İran ile BM Güvenlik Konseyi'nin 5 daimi üyesi ve Almanya (5+1) arasındaki, İran'ın nükleer programına ilişkin müzakerelerde anlaşmaya varılmasının arkasında ne yatmaktaydı?
Avrupa Birliği (AB) Dış İlişkiler ve Güvenlik Politikası Yüksek Temsilcisi Catherine Ashton, İran ile BM Güvenlik Konseyi'nin 5 daimi üyesi ve Almanya (5+1) arasındaki, İran'ın nükleer programına ilişkin müzakerelerde anlaşmaya varıldığını duyurmuşlardı. Müzakerelere, ABD Dışişleri Bakanı John Kerry, Rusya Dışişleri Bakanı Sergey Lavrov, Fransa Dışişleri Bakanı Laurent Fabius, İngiltere Dışişleri Bakanı William Hague, Almanya Dışişleri Bakanı Guido Westerwelle, Çin Dışişleri Bakanı Vang Yi, Avrupa Birliği (AB) Dış İlişkiler ve Güvenlik Politikası Yüksek Temsilcisi Catherine Ashton ve İran Dışişleri Bakanı Muhammed Cevad Zarif katılmıştı.
ABD Başkanı Barack Obama, İran'ın nükleer programına ilişkin müzakerelerde anlaşmaya varılmasıyla ilgili olarak, "Bugün kapsamlı ve barışçıl bir çözümü başarmaya yönelik gerçek bir fırsat bulunuyor ve bunu test etmemiz gerektiğine inanıyorum. Bugün atılan birinci adım, başkanlığa geldiğim günden buyana İran ile yaptığımız kayda değer somut ilerlemedir" açıklamasını yapmıştı. BM Genel Sekreterlik Sözcülüğü'nden yapılan açıklamaya göre Ban, müzakere sürecini yürüten tarafları tebrik ederek, "Bu uzlaşma, Ortadoğu ve ötesindeki halklar ve milletler için tarihi bir anlaşmanın başlangıcı olabilir" ifadelerini kullanmıştı.
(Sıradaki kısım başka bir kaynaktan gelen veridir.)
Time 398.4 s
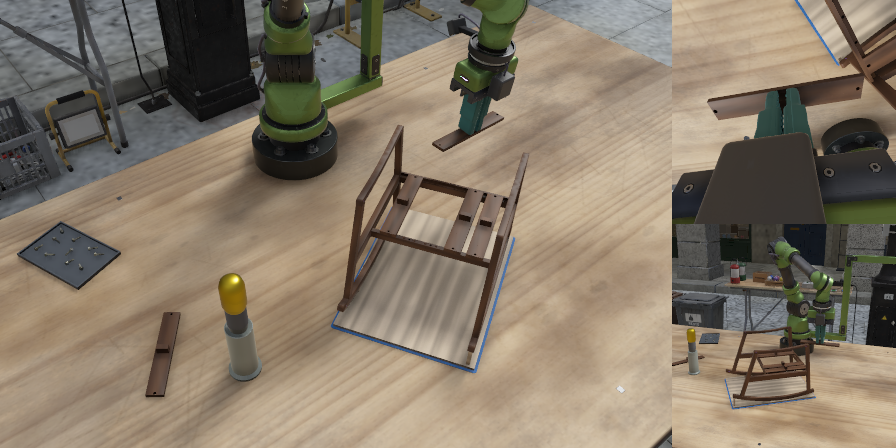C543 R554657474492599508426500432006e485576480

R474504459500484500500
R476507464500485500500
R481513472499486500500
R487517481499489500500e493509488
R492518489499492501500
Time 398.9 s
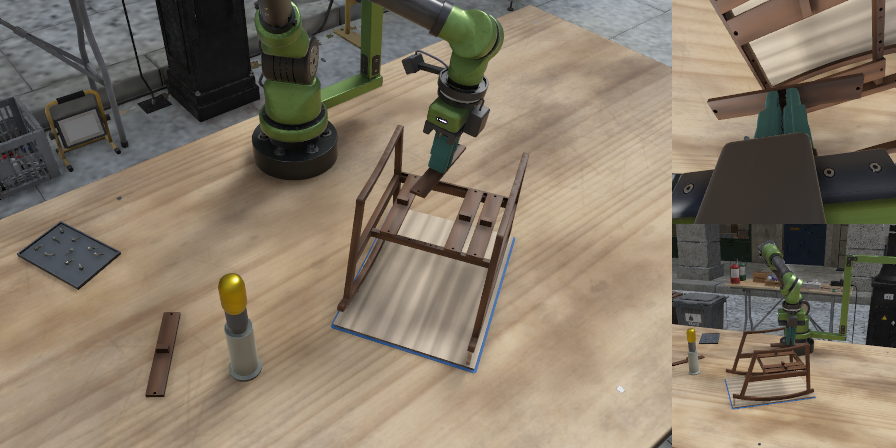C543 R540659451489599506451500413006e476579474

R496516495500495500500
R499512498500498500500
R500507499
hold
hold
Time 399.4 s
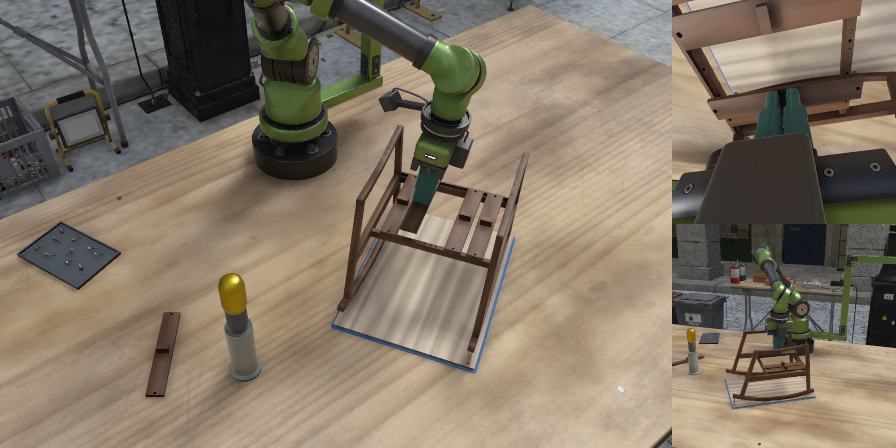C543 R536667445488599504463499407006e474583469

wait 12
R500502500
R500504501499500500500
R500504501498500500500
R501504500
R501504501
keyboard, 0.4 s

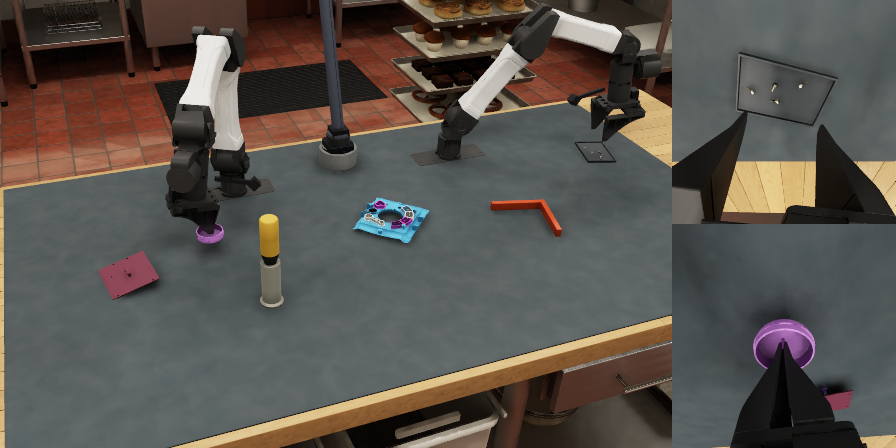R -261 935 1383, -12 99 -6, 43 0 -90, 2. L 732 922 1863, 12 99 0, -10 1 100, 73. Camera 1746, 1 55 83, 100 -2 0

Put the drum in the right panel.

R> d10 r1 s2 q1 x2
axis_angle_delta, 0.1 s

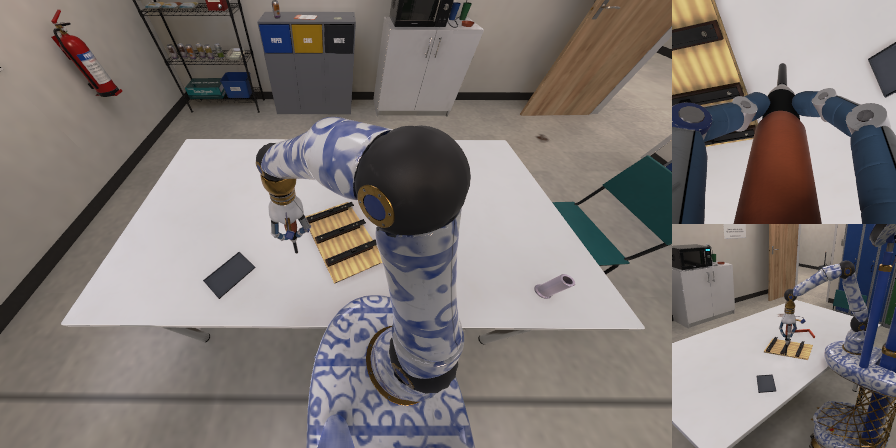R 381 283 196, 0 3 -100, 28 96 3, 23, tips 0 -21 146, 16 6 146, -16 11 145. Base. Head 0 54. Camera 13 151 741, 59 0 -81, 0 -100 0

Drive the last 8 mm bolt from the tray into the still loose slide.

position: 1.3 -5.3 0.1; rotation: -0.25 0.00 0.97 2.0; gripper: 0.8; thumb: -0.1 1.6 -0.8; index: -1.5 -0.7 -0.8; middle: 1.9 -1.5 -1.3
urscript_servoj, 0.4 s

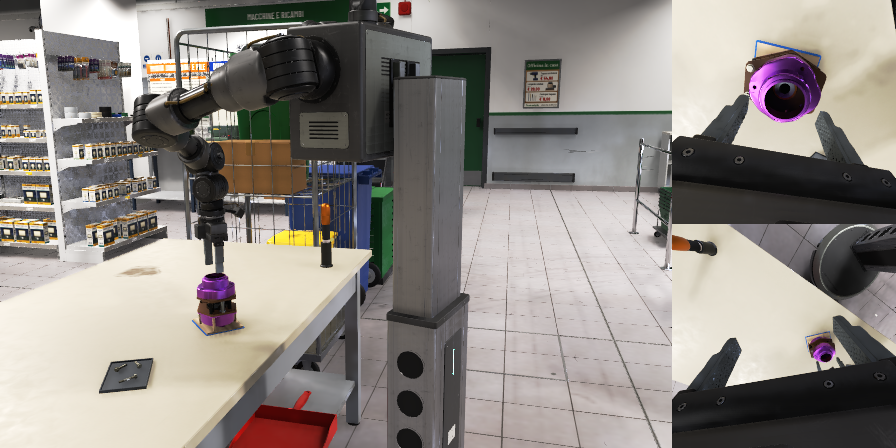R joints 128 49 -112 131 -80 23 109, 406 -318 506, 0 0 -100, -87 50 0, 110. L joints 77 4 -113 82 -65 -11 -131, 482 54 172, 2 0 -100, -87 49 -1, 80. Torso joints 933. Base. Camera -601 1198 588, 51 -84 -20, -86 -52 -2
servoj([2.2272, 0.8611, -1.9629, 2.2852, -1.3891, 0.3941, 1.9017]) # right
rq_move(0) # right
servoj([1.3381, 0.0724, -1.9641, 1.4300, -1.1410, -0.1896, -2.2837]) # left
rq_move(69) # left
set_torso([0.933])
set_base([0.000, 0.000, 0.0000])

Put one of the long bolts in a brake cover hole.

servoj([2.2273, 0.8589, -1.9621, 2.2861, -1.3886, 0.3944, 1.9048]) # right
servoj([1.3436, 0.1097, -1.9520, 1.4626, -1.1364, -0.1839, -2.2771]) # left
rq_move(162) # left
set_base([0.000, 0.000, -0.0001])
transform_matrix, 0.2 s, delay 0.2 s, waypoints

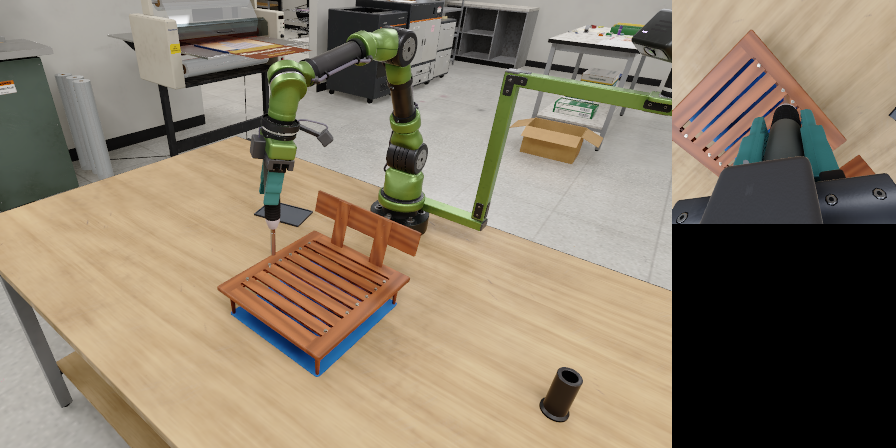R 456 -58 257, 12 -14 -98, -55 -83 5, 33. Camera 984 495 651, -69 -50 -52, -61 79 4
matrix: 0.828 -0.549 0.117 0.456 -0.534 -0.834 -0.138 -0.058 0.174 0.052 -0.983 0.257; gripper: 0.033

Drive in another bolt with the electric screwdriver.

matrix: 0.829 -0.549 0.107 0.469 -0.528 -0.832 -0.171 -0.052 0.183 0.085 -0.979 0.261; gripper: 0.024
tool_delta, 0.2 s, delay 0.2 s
ABD Dışişleri Bakanı Yahudi John Kerry ise, İran'ın nükleer programına ilişkin anlaşmanın bir ilk adım olduğunu ve altı aylık bir süreyi kapsayacağını belirtip, "Bu anlaşmanın, bölgedeki ortaklarını ve müttefiklerini İsrail’i daha güvenli yapacağını" vurgulamıştı. Anlaşmanın herkes için çok zor bir süreç olacağını ifade eden Kerry, İran'ın, nükleer programının barışçıl olduğunu ispatlaması gerektiğini hatırlatmıştı.
Milli Çözüm Dergimizin 2007 Nisan sayısında ve “İsrail’in gerçek hedefi İran mı, Türkiye mi?” yazımızda da aynen şunları hatırlatmıştık:
“Türkiye, tabii ve tarihi olarak İslam Âleminin beyni ve bedeni konumundadır. Bu nedenle Osmanlı'nın son döneminde ve Cumhuriyet sürecinde, çok yönlü bir takibat ve tahribata uğramıştır. Ama gövdesi ve kültürel kökleri sağlam ve derin olduğu için; bunca askeri, siyasi, ekonomik ve ahlaki saldırılara rağmen yine ayakta kalmış, hatta yeni bir dünyaya öncülük yapacak dinamiklerini diriltmeyi başarmıştır. İşte bu yüzden, Siyonist Yahudi sermayesinin güdümündeki emperyalist Batı Dünyası (AB ve ABD) bu gövdeyi (Türkiye'yi) yeniden dağıtmak için önce kollarını bacaklarını felce uğratmak üzere, Irak'ı ve Afganistan'ı işgal altına almıştır, şimdi ise İran'ı sıkıştırmaktadır.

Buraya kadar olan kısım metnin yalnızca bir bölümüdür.